Wireless tech saves energy - and makes better mousetrap
Tucked in a dark corner of the Cebit trade show, in Hall 2, lies a mousetrap. Not just any old mousetrap, but a wireless-enabled one.
The trap is a standard live mousetrap, made in China and costing about €10 (US$14), to which Germany company BSC Computer has attached a small wireless transmitter.
Jörg Hoffman hasn't caught any mice with the trap yet, but if he does then the transmitter will warn him that the trap needs inspecting. It doesn't matter how long he has to wait, because there's no battery in it to go flat.
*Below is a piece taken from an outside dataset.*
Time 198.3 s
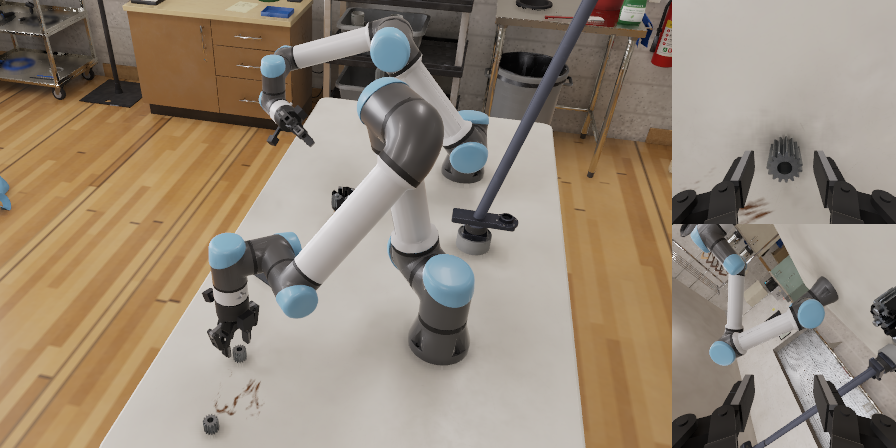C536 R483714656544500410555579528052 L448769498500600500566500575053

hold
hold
The transmitter uses an extremely low-powered wireless protocol developed by Siemens in the 1990s for building automation, and later spun off into a separate company called EnOcean. Now, through the EnOcean Alliance, the company is trying to get the technology adopted as a standard by the International Electrotechnical Commission (IEC) and has built an ecosystem of 175 companies around it, according to Graham Martin, chairman and CEO of the alliance. Four of them -- EnOcean itself, Murata, IK Elektronik and Vicos -- now make the radio chips at the core of the system, he said.
EnOcean's innovation was to harvest energy from the mechanical movement of light switches, swipe card readers and even door handles to power its tiny radio transmitter. Later came solar-powered thermostats, and radiator valves that used the Peltier effect to extract energy from the temperature differential between two surfaces[...]
The advent of EnOcean-to-TCP/IP gateways in late 2008, though, turned the technology into a tool for whole-building control and also brought it to the attention of fans of home automation technology, according to Martin.